还是欧阳城忙开口道:“刚才搭桥一切顺利,起初小南脸色有些难看,不过很快便恢复平静,这在搭桥中算是常见的情况,故而我们也未有立刻动手,是到小南从桥中离开后才出现的问题。”
“没错,燕北堂一直未能睁眼醒来,我和欧阳城猜测恐是那鬼仙趁此机会意欲夺舍,当机立断渡灵力像要唤醒燕北堂,没想到竟像是被吸住了一般反倒挣脱不开了,若不是南槐及时用剑将我们击退,情况想必只会更糟。”
说这话时,离牧心有余悸,脸色犹在泛白。
江宴点点头,看向郑南槐,两人飞快交换过神色,随即江宴便道:
“先出去吧,我也好给小南和燕长老再仔细看看。”
待回到蜗居屋内时,欧阳城三人早被贺行章支开,江宴此时才拧着眉出声:
“是腾龙印出了情况吗?”
被半圈着坐在床榻上,郑南槐能察觉到燕北堂的手臂紧了一瞬,他安抚地捏捏燕北堂扶在他腹上的手指。
“嗯,”他对着江宴点了点头,顿了顿又有些迟疑地补了一句,“而且,我好像受到了腾龙印的压制。”
闻言,江宴果然神色凝重许多。
“果然你也无法避免么?”他捏捏鼻梁,“听离牧他们的描述,难道说腾龙印在毫无节制地吸取他人的灵力么?”

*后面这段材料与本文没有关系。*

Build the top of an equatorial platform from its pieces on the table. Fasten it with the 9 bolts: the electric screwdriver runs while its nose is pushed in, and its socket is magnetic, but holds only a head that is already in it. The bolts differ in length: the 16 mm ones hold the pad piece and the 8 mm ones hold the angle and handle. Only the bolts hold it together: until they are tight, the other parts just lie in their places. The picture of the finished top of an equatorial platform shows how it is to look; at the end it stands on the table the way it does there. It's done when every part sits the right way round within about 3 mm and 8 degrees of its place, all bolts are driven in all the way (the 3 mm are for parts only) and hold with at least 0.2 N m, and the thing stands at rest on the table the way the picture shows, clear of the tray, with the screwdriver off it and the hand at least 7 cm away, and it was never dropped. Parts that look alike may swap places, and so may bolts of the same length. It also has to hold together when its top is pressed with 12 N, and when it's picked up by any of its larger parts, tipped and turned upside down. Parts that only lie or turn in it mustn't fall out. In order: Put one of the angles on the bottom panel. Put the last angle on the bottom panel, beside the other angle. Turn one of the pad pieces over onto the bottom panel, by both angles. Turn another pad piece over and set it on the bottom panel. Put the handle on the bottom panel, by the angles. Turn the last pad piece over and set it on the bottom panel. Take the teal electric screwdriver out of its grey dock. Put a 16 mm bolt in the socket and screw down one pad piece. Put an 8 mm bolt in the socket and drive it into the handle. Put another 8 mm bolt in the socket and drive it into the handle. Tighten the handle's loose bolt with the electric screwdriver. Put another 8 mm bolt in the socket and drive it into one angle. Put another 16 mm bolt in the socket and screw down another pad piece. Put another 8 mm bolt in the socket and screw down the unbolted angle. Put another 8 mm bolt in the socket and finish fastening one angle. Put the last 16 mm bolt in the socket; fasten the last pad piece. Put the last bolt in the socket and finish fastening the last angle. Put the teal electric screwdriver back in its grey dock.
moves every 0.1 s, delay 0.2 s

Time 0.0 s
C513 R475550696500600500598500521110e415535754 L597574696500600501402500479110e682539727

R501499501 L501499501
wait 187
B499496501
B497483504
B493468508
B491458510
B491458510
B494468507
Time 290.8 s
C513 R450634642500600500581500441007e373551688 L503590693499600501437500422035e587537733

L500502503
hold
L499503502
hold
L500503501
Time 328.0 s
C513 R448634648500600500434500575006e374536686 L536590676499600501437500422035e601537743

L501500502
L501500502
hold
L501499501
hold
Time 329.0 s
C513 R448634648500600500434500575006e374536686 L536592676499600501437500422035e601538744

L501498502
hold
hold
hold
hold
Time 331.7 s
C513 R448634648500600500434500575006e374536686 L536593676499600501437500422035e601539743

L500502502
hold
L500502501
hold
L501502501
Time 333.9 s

大抵是这样了,郑南槐想起自己被生生抽走大半部分灵气时那种灭顶的惶然,不免颤了颤手指。
燕北堂拢住他的指尖,更用力地抱紧了他。
“方才是不是白献涿带来了一枚腾龙印?”郑南槐忽地想起。
得到肯定的答案后,郑南槐便将事情大概猜了出来:
“方才在桥内,可能我在哪里触怒了玄冥,这才让他有机会发作,原本燕北堂体内只有五枚腾龙印,要想彻底压制他只能用我们的灵力去堆,腾龙印毕竟不是生灵,哪里管是谁的灵气,吸过去要紧,而那枚新的腾龙印,正巧解了燃眉之急,这才让那五枚没有再继续抽取我的灵气,我想事情应该就是这样。”
这说法也对得上他在石室中看到的一切。
江宴沉思片刻后也点了头,“嗯,你说得有道理……你到底对那玄冥说了什么?可有问出你和腾龙印的关联?”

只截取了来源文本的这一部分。